Travel in the Network: Redirected Gazes, Ubiquitous Connections and New Frontiers

RIS ID

36456

Publication Details

Gretzel, U. (2010). Travel in the Network: Redirected Gazes, Ubiquitous Connections and New Frontiers. In M. Levina & G. Kien (Eds.), Post-global Network and Everyday Life (pp. 41-58). New York: Peter Lang.

Abstract

Technologies not only enable travel but also fundamentally structure the experiences travel brings about. Travel involves movement through geographic space and time, and technology transforms the relationship between the traveler and the traveled space as well as the experience of time.
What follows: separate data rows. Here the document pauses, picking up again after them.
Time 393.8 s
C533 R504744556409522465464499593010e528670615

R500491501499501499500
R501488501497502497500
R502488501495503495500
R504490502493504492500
For instance, Schivelbusch (1986) describes how the railroad turned travelers into projectiles being shot through the landscape, leading to a loss of sensory immersion and a particular perception of landscapes as distant, evanescent panoramic views. Nowadays, emerging information and communication technologies add to the mediation and mediatization of tourism experiences. Jansson (2006, p.1) stresses that "mediatization alters perceptions, of place, distance, sociality, authenticity, and other pre-understandings that frame tourism." Much has been written about time-space compression in the post-modern society (Harvey, 1989). In the network society, these effects are amplified by network technologies to the extent that individuals experience time as timeless and space as placeless (Castells, 1996). This of course has fundamental implications for an activity like travel that is very much determined by these two dimensions.